Op de avond van de ontsnapping ontdekten de gevangenen dat de tunnel net iets te kort was: de uitgang bleek voor een bosrand uit te komen. Omdat men hierdoor voorzichtiger te werk moest gaan, konden slechts 76 personen wegkomen voordat er alarm werd geslagen.
Van der Stok trof in het bos een Duitser, die hij succesvol van zijn dekmantel wist te overtuigen. Wat hielp was dat zijn legeroutfit vermaakt was tot burgerkleren: de man zag niet dat Van der Stok een Australische luchtmachtjas, een marinebroek en RAF-schoenen aanhad. De man begeleidde hem zelfs naar het station, waarvandaan hij de reis naar Nederland begon.
Vermoord
Drie en een halve maand deed Van der Stok erover om langs de "escape line" via Frankrijk en Spanje opnieuw naar Engeland te komen. Bij aankomst bleek hij slechts de derde te zijn die een 'homerun' had gemaakt. 73 anderen waren na korte tijd alweer opgepakt, een woedende Hitler gaf opdracht 50 van hen te vermoorden.

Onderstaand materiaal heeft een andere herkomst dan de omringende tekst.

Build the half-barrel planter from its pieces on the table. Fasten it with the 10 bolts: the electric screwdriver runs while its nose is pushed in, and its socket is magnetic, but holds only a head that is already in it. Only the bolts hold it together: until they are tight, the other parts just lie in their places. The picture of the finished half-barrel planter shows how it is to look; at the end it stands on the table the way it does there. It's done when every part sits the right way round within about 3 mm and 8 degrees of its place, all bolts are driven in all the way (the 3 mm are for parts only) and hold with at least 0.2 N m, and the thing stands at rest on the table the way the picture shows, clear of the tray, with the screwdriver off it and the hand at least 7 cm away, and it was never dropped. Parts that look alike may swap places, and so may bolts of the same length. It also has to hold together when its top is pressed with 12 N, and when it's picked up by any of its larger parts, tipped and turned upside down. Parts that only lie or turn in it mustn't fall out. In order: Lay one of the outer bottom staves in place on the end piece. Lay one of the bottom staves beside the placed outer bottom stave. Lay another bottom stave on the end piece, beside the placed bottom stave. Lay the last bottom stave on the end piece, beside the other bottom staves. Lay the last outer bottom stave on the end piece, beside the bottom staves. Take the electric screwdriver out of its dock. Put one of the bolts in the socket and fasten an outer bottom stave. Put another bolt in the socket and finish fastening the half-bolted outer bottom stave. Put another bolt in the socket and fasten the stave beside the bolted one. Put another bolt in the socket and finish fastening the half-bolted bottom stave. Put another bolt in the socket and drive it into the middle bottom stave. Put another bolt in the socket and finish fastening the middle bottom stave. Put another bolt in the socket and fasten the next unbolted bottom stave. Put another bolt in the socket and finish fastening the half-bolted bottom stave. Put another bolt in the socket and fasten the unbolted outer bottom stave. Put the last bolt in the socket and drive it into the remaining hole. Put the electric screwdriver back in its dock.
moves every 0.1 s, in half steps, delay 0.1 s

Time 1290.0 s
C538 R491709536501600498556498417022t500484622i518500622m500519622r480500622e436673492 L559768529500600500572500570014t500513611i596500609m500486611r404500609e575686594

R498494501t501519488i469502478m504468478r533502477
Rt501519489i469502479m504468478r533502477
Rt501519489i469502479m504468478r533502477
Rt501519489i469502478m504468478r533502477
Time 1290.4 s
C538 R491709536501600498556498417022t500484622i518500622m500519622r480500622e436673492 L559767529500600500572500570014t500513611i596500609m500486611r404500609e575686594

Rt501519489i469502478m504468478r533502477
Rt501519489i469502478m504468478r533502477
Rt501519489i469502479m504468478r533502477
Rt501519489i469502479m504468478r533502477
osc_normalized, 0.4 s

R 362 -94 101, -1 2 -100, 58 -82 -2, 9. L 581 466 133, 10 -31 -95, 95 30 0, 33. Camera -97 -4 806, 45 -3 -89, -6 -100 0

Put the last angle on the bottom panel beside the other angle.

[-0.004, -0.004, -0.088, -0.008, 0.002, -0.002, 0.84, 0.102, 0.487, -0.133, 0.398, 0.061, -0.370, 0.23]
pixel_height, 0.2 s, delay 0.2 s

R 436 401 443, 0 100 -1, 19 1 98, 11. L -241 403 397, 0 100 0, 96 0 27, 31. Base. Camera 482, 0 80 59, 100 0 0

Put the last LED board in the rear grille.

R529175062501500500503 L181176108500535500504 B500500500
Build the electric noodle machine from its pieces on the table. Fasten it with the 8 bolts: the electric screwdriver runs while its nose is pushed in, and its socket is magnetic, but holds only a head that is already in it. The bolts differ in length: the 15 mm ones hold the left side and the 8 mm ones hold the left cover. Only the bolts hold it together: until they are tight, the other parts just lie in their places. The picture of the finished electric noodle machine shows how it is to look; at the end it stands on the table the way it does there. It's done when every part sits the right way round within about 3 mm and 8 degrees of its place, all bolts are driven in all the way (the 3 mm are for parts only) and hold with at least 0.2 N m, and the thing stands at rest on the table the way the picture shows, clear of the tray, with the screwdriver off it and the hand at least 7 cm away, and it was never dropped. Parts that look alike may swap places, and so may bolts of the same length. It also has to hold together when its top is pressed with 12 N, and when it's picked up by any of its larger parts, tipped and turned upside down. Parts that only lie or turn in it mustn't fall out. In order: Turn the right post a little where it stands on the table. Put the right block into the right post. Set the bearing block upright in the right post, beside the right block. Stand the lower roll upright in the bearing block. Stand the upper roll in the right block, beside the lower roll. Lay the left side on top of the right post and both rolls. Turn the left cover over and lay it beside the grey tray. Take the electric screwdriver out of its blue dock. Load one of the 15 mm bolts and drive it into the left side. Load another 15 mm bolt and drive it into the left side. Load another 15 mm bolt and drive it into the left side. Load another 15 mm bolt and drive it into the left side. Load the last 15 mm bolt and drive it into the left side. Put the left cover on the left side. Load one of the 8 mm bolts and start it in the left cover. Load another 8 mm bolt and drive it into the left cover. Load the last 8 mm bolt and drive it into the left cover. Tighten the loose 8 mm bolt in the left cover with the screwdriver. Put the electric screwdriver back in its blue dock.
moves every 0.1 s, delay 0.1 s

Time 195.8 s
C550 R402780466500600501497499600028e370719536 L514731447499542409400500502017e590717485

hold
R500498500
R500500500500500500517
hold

Hoewel de ontsnapping dus voor velen fataal bleek, ziet Van der Stok toch een positieve kant. Zijn doel was de Duitsers zoveel mogelijk overlast bezorgen. "Veel mensen denken, dat wij wilden ontsnappen omdat wij dan weer de geallieerde oorlogvoering konden steunen, maar het ontsnappen bond een belangrijke Duitse troepenmacht aan het kamp", legt Van der Stok uit.
"Toen wij op 24 maart 1944 met 76 man ontsnapten stelden de moffen een bewaking van 4000 man in voor 6000 krijgsgevangenen. Zij konden dus niet aan het front gebruikt worden. Bovendien werden vijftig tot honderdduizend man in geheel Duitsland ingeschakeld bij onze opsporing. Niet allemaal frontsoldaten, maar in die tijd konden de Duitsers hun mensen wel beter gebruiken."